2024/10/07 12:05:10 [warn] 1#0: the "user" directive makes sense only if the master process runs with super-user privileges, ignored in /kong_prefix/nginx.conf:7
nginx: [warn] the "user" directive makes sense only if the master process runs with super-user privileges, ignored in /kong_prefix/nginx.conf:7
2024/10/07 12:05:14 [notice] 1#0: [lua] init.lua:791: init(): [request-debug] token for request debugging: ccbb05a0-6e76-4cb7-9e5d-346690a3c69f
2024/10/07 12:05:14 [emerg] 1#0: bind() to unix:/kong_prefix/sockets/we failed (98: Address already in use)
nginx: [emerg] bind() to unix:/kong_prefix/sockets/we failed (98: Address already in use)
2024/10/07 12:05:14 [notice] 1#0: try again to bind() after 500ms
2024/10/07 12:05:14 [emerg] 1#0: bind() to unix:/kong_prefix/sockets/we failed (98: Address already in use)
nginx: [emerg] bind() to unix:/kong_prefix/sockets/we failed (98: Address already in use)
2024/10/07 12:05:14 [notice] 1#0: try again to bind() after 500ms
2024/10/07 12:05:14 [emerg] 1#0: bind() to unix:/kong_prefix/sockets/we failed (98: Address already in use)
nginx: [emerg] bind() to unix:/kong_prefix/sockets/we failed (98: Address already in use)
2024/10/07 12:05:14 [notice] 1#0: try again to bind() after 500ms
2024/10/07 12:05:14 [emerg] 1#0: bind() to unix:/kong_prefix/sockets/we failed (98: Address already in use)
nginx: [emerg] bind() to unix:/kong_prefix/sockets/we failed (98: Address already in use)
2024/10/07 12:05:14 [notice] 1#0: try again to bind() after 500ms
2024/10/07 12:05:14 [emerg] 1#0: bind() to unix:/kong_prefix/sockets/we failed (98: Address already in use)
nginx: [emerg] bind() to unix:/kong_prefix/sockets/we failed (98: Address already in use)
2024/10/07 12:05:14 [notice] 1#0: try again to bind() after 500ms
2024/10/07 12:05:14 [emerg] 1#0: still could not bind()
nginx: [emerg] still could not bind()

[joran-fonjallaz]

FYI: the "deadlock" is removed by restarting the pods manually

kubectl -n kong-dbless delete pods --selector=app.kubernetes.io/instance=kong-green

then kong KIC pods (controller and gateways) restart normally.

[StarlightIbuki]

It seems your issue has been resolved.
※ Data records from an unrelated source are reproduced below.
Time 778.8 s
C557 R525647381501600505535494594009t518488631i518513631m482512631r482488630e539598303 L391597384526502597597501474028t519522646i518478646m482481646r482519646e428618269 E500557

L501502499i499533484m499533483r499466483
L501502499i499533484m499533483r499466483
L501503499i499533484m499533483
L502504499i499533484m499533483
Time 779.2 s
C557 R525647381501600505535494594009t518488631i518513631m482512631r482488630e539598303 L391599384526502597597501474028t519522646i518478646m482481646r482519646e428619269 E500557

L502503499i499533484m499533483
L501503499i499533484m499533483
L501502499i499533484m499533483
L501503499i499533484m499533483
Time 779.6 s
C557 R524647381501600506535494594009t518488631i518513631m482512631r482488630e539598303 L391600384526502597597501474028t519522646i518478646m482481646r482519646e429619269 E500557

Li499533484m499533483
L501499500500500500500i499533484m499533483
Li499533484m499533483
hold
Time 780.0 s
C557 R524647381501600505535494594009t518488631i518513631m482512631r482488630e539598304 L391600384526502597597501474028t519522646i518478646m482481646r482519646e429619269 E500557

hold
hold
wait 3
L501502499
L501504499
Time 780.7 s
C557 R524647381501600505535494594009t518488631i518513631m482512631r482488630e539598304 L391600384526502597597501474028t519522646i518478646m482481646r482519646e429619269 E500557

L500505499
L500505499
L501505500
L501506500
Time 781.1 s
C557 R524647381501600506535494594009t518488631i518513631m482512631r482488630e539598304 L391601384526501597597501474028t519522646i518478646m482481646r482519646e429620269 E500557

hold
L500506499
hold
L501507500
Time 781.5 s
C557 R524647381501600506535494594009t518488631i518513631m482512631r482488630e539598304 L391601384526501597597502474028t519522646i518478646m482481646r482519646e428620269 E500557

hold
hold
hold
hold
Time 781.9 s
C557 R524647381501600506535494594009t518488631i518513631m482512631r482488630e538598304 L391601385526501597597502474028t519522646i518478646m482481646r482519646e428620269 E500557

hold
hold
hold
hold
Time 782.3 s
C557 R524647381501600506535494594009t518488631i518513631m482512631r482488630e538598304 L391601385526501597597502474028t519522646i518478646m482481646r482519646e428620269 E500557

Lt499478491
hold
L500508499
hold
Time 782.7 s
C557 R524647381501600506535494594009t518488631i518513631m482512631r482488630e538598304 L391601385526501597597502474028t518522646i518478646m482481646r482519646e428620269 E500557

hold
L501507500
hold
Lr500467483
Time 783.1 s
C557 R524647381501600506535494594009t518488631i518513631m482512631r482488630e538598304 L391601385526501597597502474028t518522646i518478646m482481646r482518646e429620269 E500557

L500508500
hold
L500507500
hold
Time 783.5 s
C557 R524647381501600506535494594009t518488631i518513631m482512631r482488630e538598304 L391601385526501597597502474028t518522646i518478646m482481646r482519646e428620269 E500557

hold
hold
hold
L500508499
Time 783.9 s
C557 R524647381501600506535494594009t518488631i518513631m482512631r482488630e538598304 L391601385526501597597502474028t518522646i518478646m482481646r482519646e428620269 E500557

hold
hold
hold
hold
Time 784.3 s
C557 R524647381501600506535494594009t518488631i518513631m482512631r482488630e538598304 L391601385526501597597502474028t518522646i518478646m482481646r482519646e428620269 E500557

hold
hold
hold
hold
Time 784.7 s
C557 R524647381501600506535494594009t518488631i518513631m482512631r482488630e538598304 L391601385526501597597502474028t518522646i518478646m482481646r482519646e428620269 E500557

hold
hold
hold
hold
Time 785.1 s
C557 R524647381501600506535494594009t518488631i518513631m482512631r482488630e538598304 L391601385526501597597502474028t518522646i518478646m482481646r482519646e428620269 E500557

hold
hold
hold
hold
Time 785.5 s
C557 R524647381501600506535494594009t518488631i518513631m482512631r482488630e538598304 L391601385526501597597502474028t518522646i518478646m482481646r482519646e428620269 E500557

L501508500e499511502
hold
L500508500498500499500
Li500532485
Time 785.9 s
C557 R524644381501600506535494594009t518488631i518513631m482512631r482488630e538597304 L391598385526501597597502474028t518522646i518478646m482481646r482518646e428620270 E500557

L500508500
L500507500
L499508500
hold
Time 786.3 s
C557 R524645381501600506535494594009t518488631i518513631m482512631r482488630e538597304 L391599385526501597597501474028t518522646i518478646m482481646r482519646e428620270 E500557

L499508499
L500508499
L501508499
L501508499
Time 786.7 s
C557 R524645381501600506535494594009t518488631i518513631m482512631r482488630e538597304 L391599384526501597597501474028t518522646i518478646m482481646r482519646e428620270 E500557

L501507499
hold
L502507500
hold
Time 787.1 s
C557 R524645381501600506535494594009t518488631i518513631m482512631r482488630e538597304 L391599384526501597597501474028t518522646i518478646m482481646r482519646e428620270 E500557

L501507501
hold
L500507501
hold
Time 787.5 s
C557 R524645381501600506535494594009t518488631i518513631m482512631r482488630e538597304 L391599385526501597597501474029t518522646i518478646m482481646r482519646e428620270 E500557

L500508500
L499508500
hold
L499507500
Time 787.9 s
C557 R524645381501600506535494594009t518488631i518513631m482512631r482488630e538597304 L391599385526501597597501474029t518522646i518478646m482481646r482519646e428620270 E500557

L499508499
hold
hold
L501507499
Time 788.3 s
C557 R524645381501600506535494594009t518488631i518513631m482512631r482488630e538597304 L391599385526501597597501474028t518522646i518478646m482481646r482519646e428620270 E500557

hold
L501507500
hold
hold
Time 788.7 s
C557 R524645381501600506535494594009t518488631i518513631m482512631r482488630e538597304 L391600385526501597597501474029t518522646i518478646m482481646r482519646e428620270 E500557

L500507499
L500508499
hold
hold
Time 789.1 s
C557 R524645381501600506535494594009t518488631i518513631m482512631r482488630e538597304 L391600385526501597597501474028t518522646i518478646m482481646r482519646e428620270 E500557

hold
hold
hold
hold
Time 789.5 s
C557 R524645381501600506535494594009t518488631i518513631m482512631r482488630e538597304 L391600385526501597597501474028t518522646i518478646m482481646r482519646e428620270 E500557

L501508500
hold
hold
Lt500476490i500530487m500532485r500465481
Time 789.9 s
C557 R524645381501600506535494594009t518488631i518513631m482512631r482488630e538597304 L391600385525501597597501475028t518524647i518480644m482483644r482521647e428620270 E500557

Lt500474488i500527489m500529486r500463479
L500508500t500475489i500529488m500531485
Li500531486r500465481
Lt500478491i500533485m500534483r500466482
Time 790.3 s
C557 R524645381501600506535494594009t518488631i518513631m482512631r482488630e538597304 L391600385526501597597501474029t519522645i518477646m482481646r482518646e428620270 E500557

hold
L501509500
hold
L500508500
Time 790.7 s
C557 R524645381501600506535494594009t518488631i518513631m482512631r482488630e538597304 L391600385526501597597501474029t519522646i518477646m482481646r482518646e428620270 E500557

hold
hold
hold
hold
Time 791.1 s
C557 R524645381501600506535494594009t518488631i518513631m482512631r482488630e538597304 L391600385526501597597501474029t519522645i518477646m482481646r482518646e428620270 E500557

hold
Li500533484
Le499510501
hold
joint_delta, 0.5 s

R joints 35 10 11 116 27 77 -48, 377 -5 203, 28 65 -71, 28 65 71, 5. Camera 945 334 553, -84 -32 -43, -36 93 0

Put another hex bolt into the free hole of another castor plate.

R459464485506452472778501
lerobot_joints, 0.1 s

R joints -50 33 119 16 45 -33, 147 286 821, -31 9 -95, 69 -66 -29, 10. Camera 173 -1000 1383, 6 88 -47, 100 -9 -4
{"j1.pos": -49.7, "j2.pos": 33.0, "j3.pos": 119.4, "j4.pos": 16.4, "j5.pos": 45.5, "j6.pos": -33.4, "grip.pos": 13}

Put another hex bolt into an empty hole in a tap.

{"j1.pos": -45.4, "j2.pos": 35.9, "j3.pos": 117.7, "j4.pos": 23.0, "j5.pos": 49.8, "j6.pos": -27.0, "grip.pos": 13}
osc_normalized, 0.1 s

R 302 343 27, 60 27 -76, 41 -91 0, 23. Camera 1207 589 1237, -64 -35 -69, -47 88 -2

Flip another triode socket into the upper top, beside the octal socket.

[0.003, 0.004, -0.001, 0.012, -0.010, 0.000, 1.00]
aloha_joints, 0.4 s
Feel free to reopen if you have any further concern.

[joran-fonjallaz]

thanks @StarlightIbuki for taking this issue. However, your answer doesn't help much. Could you please point me to the resolution ? How has this issue been solved ? And what's the fix ?

Thank you in advance

[StarlightIbuki]

thanks @StarlightIbuki for taking this issue. However, your answer doesn't help much. Could you please point me to the resolution ? How has this issue been solved ? And what's the fix ?

Thank you in advance

Sorry I thought you had found the solution. @randmonkey Could you also take a look into this?